Outcome of high-risk neuroblastoma using a dose intensity approach: Improvement in initial but not in long-term results
Article first published online: 16 NOV 2001
Copyright © 2001 Wiley-Liss, Inc.
Medical and Pediatric Oncology
Volume 37, Issue 6, pages 537–542, December 2001
How to Cite
Castel, V., Cañete, A., Navarro, S., García-Miguel, P., Melero, C., Acha, T., Navajas, A. and Badal, M.D. (2001), Outcome of high-risk neuroblastoma using a dose intensity approach: Improvement in initial but not in long-term results. Med. Pediatr. Oncol., 37: 537–542. doi: 10.1002/mpo.1248
- Issue published online: 16 NOV 2001
- Article first published online: 16 NOV 2001
- Manuscript Accepted: 30 APR 2001
- Manuscript Received: 8 AUG 2000
- FIS. Grant Number: 94/1575
- high risk neuroblastoma;
- stage 4;
- dose-intensity chemotherapy;
- ASC transplant
Stage 4 and MYCN amplified (MNA) neuroblastoma in children have a poor prognosis. Our aim was to increase initial and long-term reponse in this population.
High-risk children were studied according to the International Neuroblastoma Staging System, then treated with high-dose cyclophosphamide and high-dose carboplatin, followed by surgery and autologous stem cell transplant or maintenance chemotherapy.
From June 1992 to December 1998, 83 children were admitted in the study (72 stage 4> 1 year, 5 stage 4 MNA infants, and 6 MNA stage 3 children); tumor tissue was obtained from 73, MYCN was performed in 65, being amplified in 21 (32%). Induction chemotherapy was administered in the expected time in 35% of patients. Its toxicity was mainly hematologic followed by infections, and there were 3 chemotherapy-related deaths.
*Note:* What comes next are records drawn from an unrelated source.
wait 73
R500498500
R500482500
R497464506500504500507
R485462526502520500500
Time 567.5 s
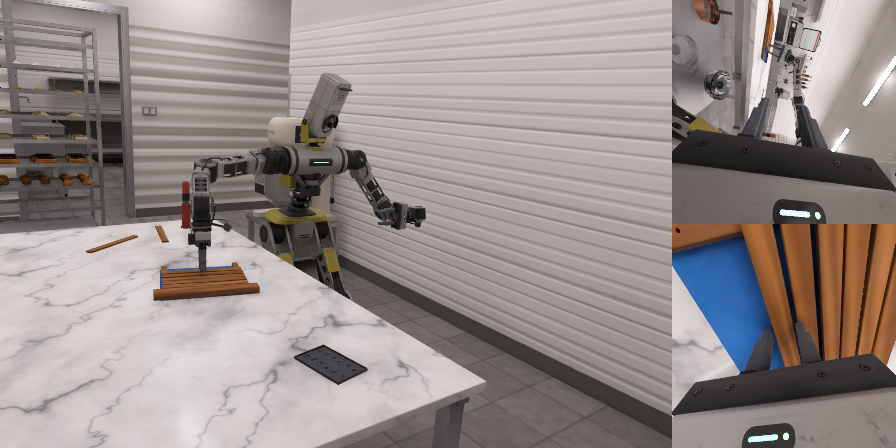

Delayed surgery was performed on 60 patients with complete or >90% resection in 80% of cases. Chemotherapy plus surgery produced some response in 90% of patients, 53% were in CR/VGPR; 49 children received autologous SCT, and 16 received maintenance chemotherapy for 9 months. Follow-up ranges are 1–87 months, mean 30 months. S and EFS at 4 years are 0.33 (SD 0.02).
High-dose cyclophosphamide and high-dose carboplatin are effective in the initial treatment of neuroblastoma; combined with surgery they produce some response in most patients. Nevertheless, the CR/VGPR rate reaches only 53%. Survival time has also been prolonged but most patients relapse with metastases. Med Pediatr Oncol 2001;37:537–542. © 2001 Wiley-Liss, Inc.